Title: Re: HIV Criminalization and infection
Post by: mecch on September 07, 2013, 01:10:33 pm
I think you mix up too many issues in one thread.
The recent report for example from Missouri is just a few short reports and no accurate no deep information. 

Another issue is that you claim to know your viral load in semen. I'm gay and I've never met a gay HIV+ guy on HAART and undetectable who knew his semen viral load.  Maybe there are gay guys in magnetic couples who do know this, however.

There was research on straight magnetic couples and yeah you are are not the exception to the rule.

And as you say there are gay magnetic couples who have unprotected sex and also don't pass it on. Someone else on this forum can probably come up with the studies that trace this but I don't know where the studies are myself.

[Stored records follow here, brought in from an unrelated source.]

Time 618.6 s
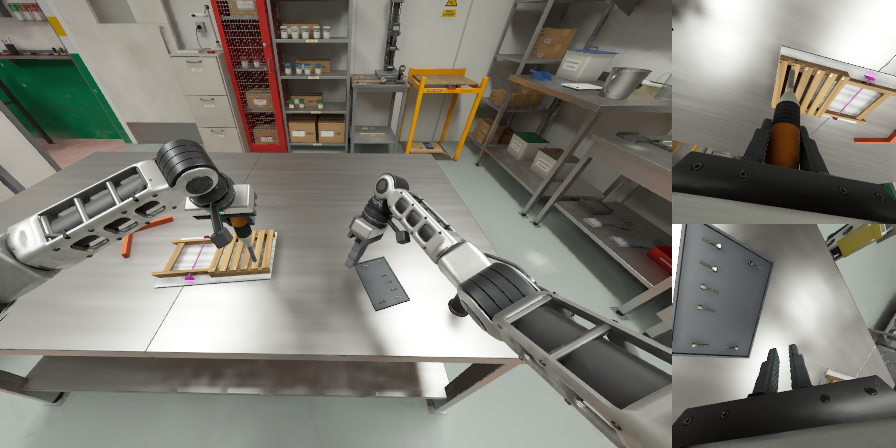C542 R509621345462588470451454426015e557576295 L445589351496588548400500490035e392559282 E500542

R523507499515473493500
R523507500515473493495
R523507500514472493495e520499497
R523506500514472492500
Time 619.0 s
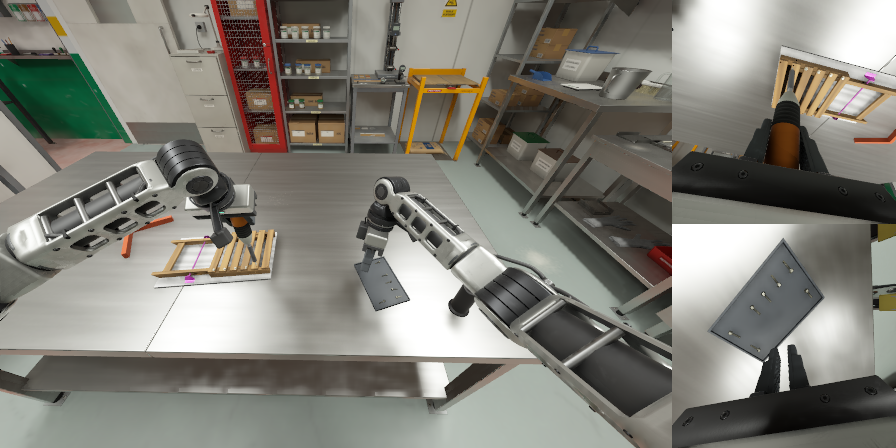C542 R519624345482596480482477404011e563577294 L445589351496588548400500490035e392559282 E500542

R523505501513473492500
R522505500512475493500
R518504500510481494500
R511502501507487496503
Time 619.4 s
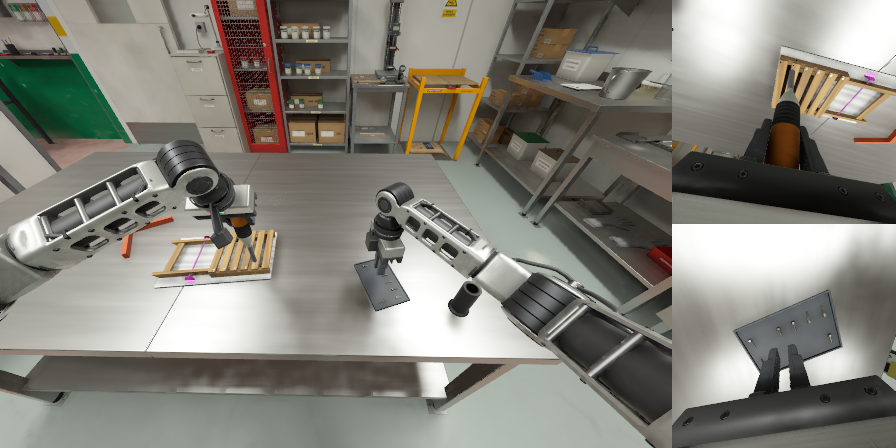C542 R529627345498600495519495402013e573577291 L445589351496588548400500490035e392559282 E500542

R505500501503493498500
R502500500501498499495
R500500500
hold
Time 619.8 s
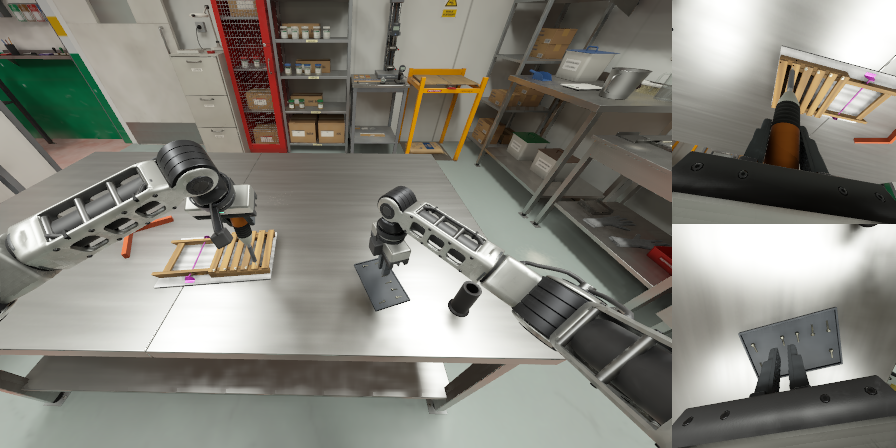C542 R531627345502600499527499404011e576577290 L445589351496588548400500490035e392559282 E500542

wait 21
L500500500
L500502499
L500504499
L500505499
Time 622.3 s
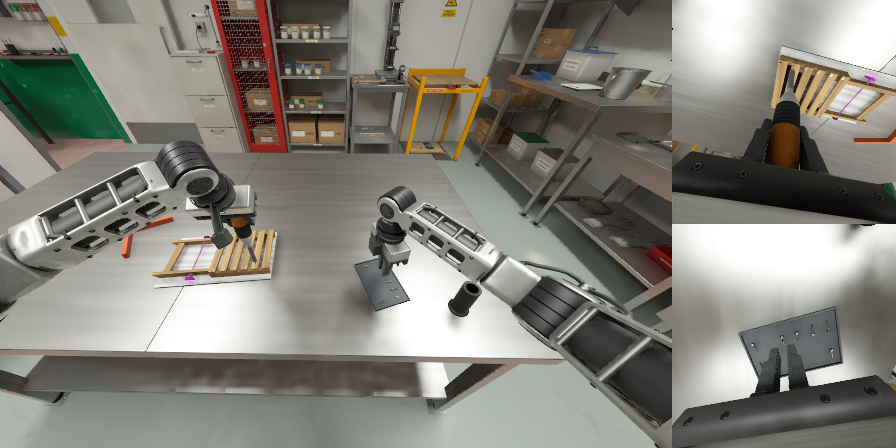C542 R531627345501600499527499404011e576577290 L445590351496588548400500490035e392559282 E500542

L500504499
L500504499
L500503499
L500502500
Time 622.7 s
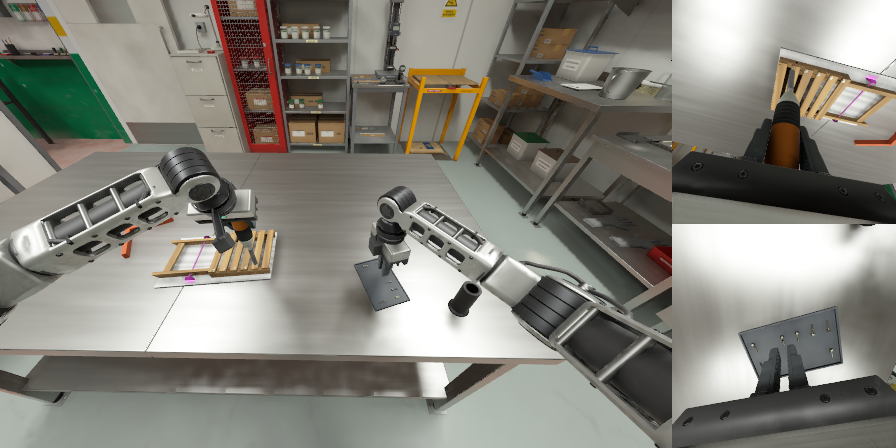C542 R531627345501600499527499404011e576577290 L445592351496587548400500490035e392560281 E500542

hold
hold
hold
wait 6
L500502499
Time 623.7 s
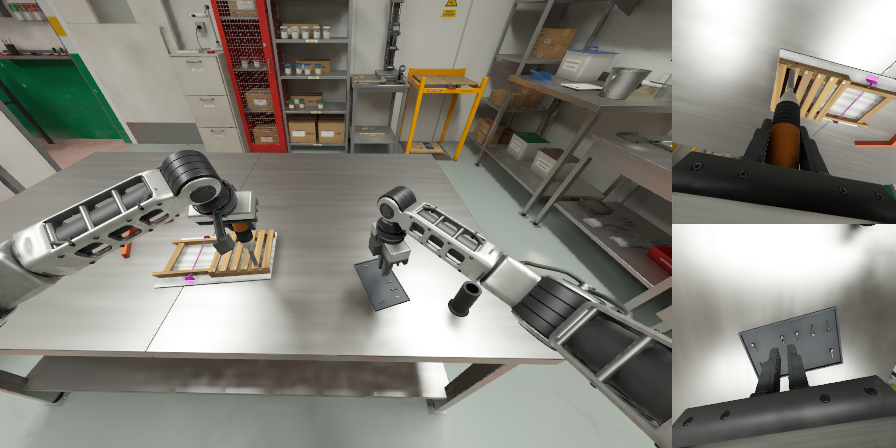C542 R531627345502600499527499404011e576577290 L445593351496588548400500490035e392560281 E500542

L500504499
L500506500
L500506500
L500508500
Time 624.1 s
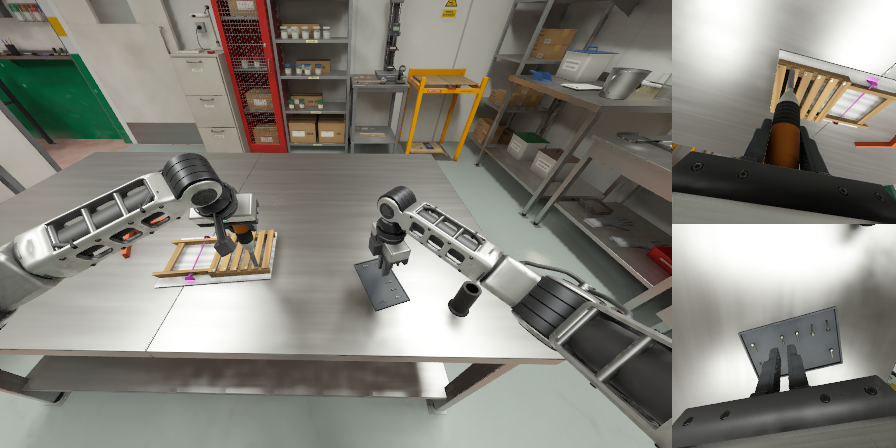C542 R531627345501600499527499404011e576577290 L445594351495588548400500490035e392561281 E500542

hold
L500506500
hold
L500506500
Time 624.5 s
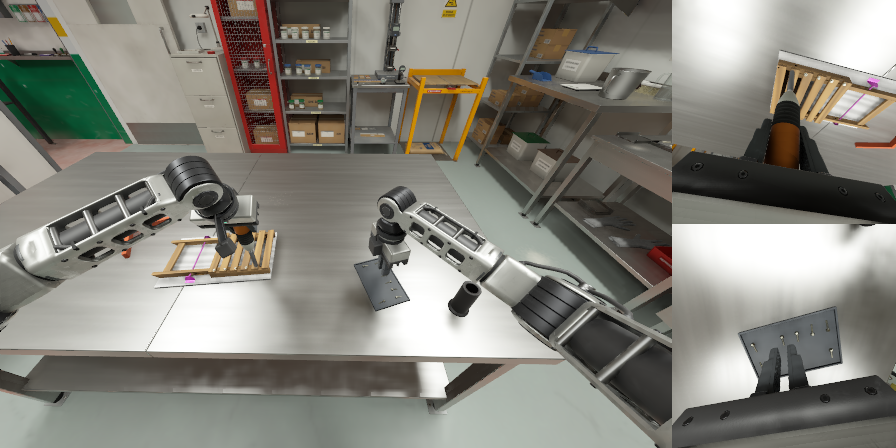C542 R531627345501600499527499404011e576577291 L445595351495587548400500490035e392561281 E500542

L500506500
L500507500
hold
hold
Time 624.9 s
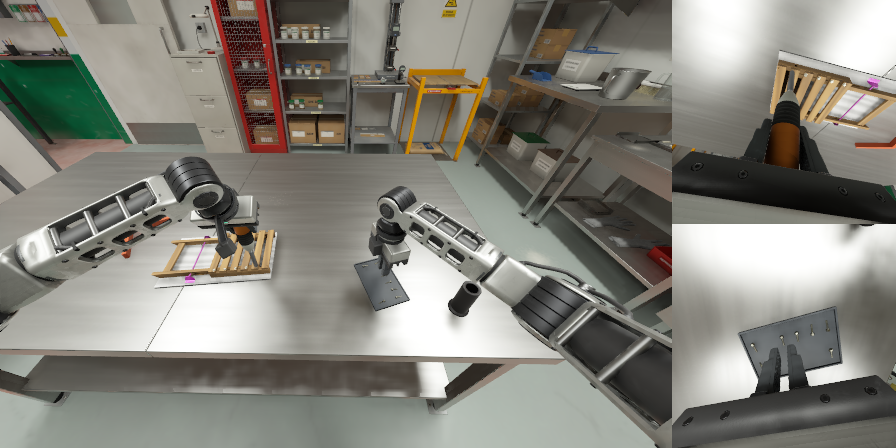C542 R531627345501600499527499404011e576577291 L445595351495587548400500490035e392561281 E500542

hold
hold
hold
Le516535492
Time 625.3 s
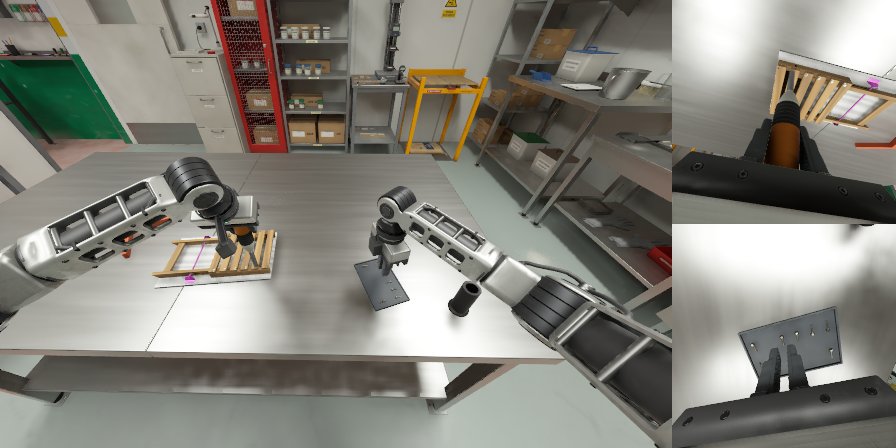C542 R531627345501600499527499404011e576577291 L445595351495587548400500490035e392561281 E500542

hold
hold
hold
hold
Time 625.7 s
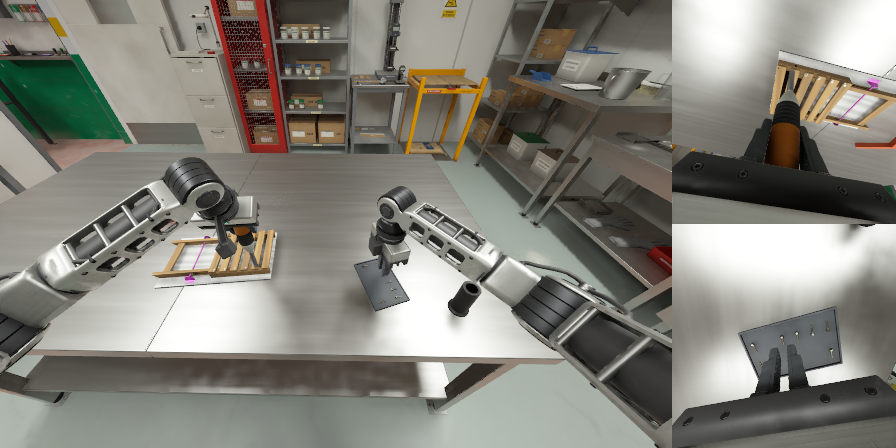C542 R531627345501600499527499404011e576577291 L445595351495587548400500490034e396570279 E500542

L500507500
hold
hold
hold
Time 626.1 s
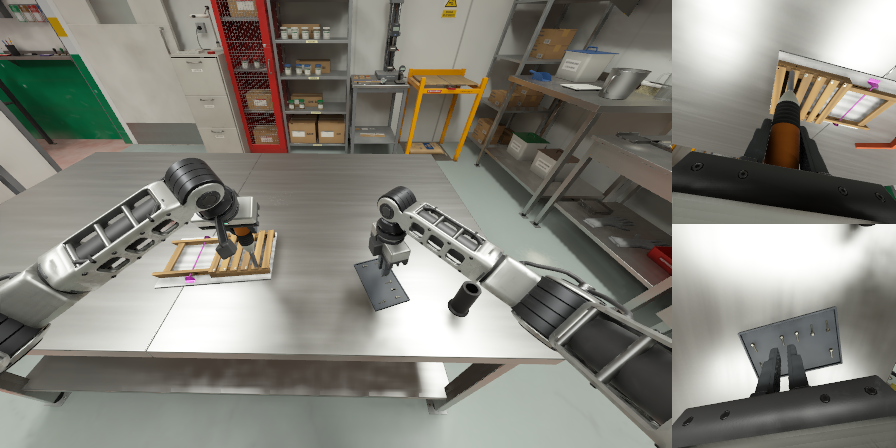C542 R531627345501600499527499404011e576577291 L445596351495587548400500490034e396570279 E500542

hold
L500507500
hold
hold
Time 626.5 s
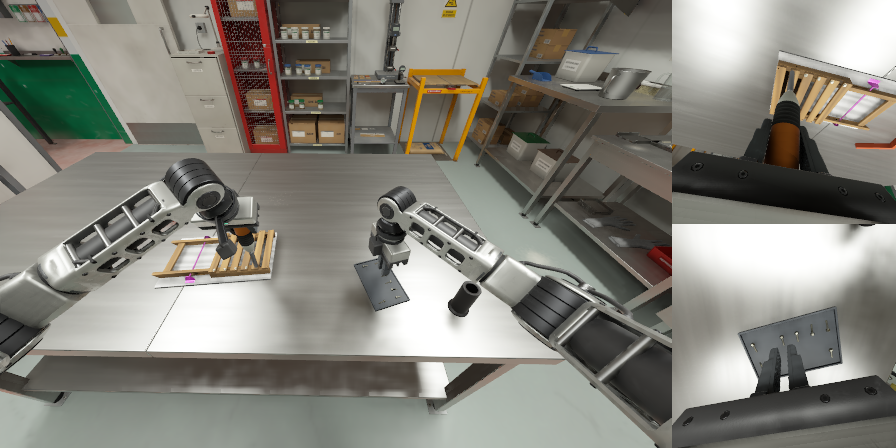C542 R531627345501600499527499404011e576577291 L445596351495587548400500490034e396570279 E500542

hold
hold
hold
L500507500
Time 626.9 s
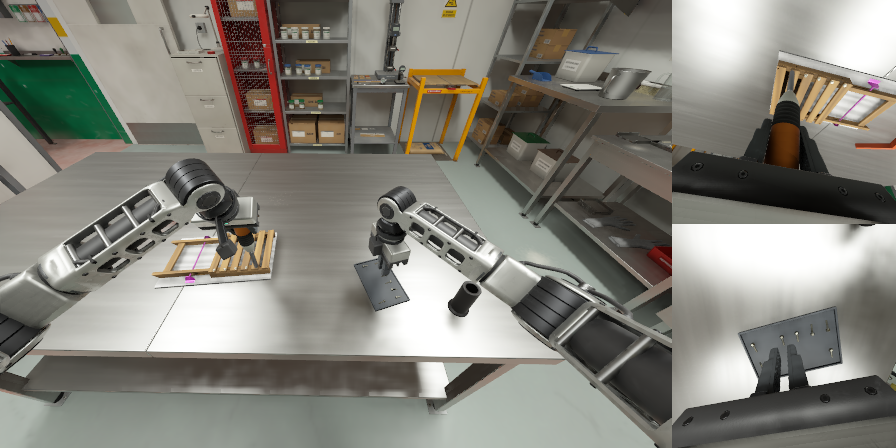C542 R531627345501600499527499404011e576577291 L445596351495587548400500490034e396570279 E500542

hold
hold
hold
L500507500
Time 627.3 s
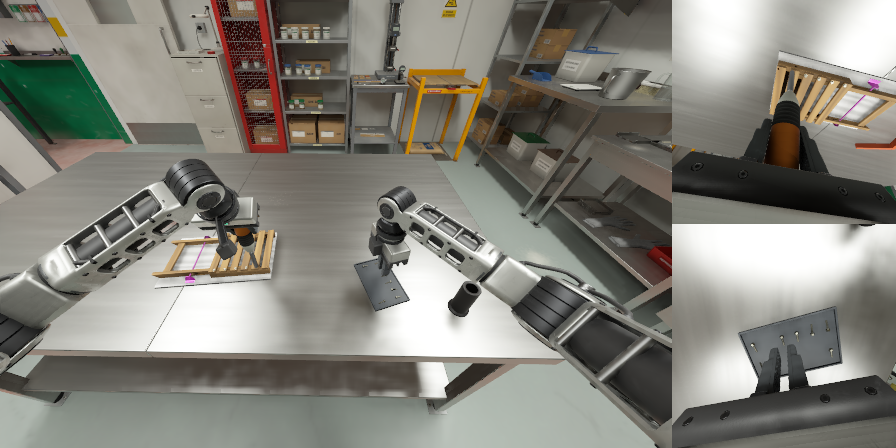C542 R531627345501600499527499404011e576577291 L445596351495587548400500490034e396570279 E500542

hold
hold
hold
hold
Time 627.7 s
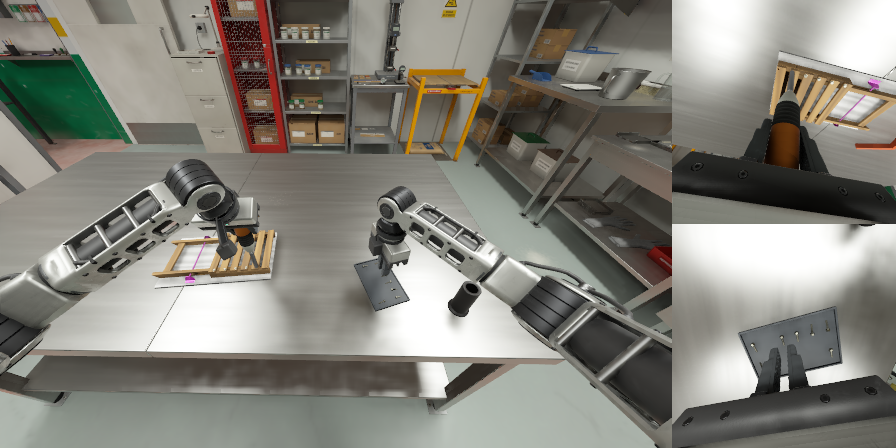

"The law in on our side more and more" is a terribly vague statement. As the laws vary country to country and in the the USA the laws very state to state.

You are aware there are laws in some states where its a crime to simply not disclose.  In which there was safe sex and in which there was no transmission.

You can't lump all the sensationalist reports about Typhoid Marys together on certains points....
Title: Re: HIV Criminalization and infection
Post by: Miss Philicia on September 07, 2013, 01:25:24 pm
Most of these laws were enacted before viral load testing, which didn't become available until mid-1996.
Title: Re: HIV Criminalization and infection
Post by: jkinatl2 on September 08, 2013, 01:18:42 am
Most of these laws were enacted before viral load testing, which didn't become available until mid-1996.

In addition, many of these laws do not reflect HIV transmission vectors as we know them today (or knew them in 2001).